Une école d’urbanisme, L’Humanité, « L’Actualité artistique », 28 février 1916, p. 3.

Nos architectes vont se trouver, pour la plupart, désemparés par les problèmes complexes et délicats que susciteront la reconstruction des villes et l’application de la loi Cornudet. J’en enregistrais, la semaine dernière, l’aveu, formulé par leurs grandes sociétés et, m’adressant à ces sociétés mêmes, je leur disais : « Puisque vous reconnaissez cette insuffisance, pourquoi ne cherchez-vous pas à y porter remède ? Créez un enseignement que vous savez nécessaire ou prenez garde, si vous manquez à votre rôle ou si vous tardez à l’accomplir, de vous laisser devancer par d’autres initiatives qui viendront souligner cruellement votre inertie ».

J’ai su, depuis, que ces sociétés n’étaient pas demeurées inactives.
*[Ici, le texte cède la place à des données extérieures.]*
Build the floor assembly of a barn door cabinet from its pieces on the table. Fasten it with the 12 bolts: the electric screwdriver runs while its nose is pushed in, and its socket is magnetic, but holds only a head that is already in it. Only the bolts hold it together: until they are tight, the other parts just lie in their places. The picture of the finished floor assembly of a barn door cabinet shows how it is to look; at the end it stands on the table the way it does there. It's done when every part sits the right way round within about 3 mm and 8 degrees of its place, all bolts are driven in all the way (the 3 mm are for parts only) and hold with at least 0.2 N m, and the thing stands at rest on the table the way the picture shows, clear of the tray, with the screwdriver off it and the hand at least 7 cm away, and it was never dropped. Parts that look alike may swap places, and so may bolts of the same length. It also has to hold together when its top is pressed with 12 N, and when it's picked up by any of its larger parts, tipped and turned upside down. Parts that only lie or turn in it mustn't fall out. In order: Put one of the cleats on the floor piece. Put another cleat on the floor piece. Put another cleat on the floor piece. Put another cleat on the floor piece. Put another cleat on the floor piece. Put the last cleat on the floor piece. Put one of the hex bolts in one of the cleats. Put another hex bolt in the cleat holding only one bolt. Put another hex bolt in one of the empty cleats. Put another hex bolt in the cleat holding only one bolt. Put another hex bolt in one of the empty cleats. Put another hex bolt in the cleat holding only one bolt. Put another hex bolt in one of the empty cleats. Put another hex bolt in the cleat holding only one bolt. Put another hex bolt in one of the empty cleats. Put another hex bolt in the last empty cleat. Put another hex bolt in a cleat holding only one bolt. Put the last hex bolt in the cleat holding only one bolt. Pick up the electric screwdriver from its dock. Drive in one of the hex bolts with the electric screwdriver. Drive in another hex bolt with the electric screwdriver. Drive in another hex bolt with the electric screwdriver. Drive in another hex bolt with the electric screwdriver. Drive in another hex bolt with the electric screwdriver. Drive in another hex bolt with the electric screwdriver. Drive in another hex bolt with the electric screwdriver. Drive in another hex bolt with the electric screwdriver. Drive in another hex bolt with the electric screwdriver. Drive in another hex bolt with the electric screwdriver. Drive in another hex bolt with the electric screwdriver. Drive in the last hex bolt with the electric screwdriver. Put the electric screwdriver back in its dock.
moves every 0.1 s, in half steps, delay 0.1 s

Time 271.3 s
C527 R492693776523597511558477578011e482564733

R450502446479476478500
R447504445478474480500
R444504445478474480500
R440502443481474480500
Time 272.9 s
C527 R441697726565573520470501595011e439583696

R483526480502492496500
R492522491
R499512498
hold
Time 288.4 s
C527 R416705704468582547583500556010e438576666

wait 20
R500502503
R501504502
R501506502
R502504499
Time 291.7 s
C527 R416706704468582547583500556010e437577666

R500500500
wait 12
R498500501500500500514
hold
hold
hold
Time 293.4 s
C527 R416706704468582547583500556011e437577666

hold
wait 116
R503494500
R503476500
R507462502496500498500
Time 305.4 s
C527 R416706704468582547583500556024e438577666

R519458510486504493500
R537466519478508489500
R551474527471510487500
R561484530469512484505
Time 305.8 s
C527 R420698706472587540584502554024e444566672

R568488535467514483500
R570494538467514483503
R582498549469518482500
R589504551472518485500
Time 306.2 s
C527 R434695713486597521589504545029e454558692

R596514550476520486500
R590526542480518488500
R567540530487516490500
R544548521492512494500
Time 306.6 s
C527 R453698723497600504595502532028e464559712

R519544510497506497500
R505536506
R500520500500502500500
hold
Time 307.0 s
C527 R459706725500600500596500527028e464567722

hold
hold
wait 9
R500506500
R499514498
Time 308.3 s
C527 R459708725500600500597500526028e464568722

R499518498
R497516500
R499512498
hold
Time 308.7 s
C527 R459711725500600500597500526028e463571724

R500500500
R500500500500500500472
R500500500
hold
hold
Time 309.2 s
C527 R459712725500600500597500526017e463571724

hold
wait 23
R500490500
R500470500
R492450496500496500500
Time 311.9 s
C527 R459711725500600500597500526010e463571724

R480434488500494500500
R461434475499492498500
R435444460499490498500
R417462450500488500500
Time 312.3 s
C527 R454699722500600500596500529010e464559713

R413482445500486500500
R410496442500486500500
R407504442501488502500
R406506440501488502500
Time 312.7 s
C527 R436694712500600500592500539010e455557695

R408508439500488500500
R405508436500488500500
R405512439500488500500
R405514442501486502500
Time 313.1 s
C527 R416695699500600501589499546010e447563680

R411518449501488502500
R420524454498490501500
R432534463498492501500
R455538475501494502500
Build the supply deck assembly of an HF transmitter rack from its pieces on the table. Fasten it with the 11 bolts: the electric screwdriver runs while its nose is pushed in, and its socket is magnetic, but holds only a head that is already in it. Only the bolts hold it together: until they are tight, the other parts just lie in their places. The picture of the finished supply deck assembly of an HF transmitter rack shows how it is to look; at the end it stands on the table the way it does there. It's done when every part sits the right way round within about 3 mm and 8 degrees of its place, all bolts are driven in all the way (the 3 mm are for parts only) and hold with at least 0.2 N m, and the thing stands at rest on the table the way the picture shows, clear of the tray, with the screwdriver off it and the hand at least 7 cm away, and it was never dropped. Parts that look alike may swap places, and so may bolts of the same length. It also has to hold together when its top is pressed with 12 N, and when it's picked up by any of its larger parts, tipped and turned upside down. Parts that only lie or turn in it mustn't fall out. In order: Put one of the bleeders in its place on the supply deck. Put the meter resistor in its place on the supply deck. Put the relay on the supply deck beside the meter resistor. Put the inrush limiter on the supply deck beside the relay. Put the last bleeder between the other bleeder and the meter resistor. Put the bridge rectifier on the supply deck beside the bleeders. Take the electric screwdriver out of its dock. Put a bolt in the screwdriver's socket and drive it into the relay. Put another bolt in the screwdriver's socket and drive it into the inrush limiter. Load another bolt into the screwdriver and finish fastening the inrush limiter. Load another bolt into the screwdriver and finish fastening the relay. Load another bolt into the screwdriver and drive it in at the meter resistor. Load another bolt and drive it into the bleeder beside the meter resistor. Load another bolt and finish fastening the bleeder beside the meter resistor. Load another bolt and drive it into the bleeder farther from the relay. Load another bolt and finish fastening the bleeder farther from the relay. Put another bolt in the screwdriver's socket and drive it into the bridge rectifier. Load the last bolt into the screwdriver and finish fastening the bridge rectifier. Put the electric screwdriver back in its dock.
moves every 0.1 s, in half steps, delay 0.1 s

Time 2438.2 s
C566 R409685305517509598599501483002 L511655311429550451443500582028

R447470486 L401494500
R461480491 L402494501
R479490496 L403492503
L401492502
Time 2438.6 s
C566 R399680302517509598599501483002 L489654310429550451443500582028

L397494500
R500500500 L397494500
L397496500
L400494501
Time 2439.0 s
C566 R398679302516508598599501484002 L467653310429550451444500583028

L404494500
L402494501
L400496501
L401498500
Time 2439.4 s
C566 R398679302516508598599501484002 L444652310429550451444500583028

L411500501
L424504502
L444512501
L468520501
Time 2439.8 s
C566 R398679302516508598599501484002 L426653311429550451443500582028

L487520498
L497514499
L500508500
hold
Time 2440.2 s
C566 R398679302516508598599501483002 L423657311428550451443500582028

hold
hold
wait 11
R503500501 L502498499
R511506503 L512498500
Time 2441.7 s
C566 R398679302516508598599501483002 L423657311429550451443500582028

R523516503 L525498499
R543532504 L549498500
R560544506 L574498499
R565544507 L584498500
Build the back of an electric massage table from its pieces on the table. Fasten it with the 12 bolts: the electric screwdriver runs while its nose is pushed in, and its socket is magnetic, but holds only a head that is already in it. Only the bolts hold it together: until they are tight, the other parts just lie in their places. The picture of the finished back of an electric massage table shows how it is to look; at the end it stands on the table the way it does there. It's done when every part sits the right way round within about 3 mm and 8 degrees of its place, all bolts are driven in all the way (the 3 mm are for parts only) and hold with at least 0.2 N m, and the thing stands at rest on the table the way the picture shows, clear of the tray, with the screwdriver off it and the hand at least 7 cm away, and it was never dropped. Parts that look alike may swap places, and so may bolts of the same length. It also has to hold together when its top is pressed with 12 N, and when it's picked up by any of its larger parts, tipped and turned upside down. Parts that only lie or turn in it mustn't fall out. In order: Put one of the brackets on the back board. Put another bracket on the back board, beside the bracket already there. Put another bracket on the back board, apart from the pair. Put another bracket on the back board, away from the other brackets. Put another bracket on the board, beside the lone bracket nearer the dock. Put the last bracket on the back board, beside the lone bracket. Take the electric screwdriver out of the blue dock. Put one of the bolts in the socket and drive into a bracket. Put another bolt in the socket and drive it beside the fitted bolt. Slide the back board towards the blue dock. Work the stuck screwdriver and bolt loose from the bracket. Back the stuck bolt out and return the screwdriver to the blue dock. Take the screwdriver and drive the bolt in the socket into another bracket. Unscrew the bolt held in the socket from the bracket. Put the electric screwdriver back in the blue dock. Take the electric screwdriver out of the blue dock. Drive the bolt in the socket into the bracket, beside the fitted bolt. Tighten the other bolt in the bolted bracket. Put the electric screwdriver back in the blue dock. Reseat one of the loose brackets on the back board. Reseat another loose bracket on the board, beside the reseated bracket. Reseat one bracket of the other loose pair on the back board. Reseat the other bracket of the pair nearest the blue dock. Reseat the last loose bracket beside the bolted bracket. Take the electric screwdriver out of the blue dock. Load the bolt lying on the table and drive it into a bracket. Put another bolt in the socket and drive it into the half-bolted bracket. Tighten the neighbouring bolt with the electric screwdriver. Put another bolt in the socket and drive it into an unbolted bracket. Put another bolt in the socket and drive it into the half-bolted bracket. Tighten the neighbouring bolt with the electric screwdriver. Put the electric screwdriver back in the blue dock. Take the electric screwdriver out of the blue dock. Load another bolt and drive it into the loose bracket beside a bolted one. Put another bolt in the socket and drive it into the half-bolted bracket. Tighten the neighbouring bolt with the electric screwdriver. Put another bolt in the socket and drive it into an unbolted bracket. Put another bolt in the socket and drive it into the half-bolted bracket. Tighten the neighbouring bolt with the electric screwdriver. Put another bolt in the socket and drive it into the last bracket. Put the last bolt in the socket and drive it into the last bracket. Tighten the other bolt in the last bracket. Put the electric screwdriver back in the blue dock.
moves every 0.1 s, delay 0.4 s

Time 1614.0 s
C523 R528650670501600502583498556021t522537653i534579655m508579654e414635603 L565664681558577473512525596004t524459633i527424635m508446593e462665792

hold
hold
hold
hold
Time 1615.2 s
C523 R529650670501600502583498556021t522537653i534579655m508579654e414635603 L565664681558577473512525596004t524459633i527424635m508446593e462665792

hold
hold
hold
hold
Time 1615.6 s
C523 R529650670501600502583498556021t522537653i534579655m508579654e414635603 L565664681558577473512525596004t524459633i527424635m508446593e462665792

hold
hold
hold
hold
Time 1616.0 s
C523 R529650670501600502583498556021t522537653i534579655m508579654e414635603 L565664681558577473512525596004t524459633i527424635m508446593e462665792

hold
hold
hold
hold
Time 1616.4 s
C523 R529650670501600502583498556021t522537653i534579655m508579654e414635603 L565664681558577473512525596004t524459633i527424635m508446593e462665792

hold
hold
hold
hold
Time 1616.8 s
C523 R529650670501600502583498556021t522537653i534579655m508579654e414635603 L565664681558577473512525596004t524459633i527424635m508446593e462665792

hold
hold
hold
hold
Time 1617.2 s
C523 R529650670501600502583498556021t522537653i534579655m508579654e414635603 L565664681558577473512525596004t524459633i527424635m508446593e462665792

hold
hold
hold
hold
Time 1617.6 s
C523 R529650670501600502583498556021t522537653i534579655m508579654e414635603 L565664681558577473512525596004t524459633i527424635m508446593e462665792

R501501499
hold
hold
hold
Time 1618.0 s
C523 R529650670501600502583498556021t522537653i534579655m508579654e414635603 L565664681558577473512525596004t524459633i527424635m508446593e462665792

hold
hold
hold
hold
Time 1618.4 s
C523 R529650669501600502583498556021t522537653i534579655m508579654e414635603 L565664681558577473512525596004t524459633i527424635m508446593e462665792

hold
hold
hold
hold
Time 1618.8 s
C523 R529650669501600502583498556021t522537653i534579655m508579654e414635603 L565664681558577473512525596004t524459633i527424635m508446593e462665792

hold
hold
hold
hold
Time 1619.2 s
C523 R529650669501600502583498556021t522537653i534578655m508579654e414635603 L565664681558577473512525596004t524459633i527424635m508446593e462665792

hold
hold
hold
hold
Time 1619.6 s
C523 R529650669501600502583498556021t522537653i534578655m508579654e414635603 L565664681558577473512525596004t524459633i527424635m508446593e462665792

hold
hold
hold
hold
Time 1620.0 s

Elles ont agi… à la française : elles ont fait des démarches auprès du gouvernement pour obtenir de lui la création de chaires officielles, d’abord à l’École des Beaux-Arts, ensuite au Conservatoire des Arts-et-Métiers. Partout elles ont rencontré l’indifférence, des résistances, peut-être des jalousies. Bref, elles se sont découragées.

Quant à s’émanciper, à faire quelque chose d’elles-mêmes et par leurs propres ressources, elles n’y ont pas songé. Nous sommes, en effet, un singulier pays. À tout instant, on signale, on dénonce les empiétements de l’État. On nous accuse, nous autres socialistes, de rêver d’enchaîner les initiatives, mais, lorsqu’une occasion se présente où les initiatives devraient être heureuses de se produire, on s’adresse à cette force redoutée, on implore l’État sauveur. S’il se dérobe, tout est paralysé et l’on ne pense pas à se passer de lui.

L’entreprise, dont nos architectes n’ont pas su assumer la direction, d’autres viennent de la mener à bien. Je l’ai laissé pressentir, je suis autorisé, aujourd’hui, à le proclamer. Demain, une École d’urbanisme sera ouverte à Paris. Nous saluons son apparition et nous remercions les Belges de nous la donner. Car cette école, qui nous sera si nécessaire, cette école qui se crée chez nous, nous la devons à l’initiative de la Belgique.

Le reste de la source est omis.